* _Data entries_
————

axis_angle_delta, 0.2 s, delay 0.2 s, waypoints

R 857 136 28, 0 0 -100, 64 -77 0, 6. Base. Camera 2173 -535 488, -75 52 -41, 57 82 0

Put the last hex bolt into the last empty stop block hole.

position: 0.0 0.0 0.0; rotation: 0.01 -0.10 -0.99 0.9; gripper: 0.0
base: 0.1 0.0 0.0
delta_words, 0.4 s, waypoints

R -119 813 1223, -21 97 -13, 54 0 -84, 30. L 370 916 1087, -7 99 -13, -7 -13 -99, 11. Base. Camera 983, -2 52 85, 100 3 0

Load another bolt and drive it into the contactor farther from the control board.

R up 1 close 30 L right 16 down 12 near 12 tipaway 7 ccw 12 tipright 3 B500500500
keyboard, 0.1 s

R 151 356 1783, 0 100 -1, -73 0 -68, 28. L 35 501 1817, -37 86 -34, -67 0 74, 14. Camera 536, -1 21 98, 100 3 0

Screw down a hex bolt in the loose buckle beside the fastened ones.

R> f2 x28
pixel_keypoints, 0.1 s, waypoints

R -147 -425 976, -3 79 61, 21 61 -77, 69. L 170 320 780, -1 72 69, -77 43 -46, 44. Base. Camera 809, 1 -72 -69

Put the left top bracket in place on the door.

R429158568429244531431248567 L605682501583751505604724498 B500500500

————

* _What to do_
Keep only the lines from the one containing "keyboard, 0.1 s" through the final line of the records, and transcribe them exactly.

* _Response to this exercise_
keyboard, 0.1 s

R 151 356 1783, 0 100 -1, -73 0 -68, 28. L 35 501 1817, -37 86 -34, -67 0 74, 14. Camera 536, -1 21 98, 100 3 0

Screw down a hex bolt in the loose buckle beside the fastened ones.

R> f2 x28
pixel_keypoints, 0.1 s, waypoints

R -147 -425 976, -3 79 61, 21 61 -77, 69. L 170 320 780, -1 72 69, -77 43 -46, 44. Base. Camera 809, 1 -72 -69

Put the left top bracket in place on the door.

R429158568429244531431248567 L605682501583751505604724498 B500500500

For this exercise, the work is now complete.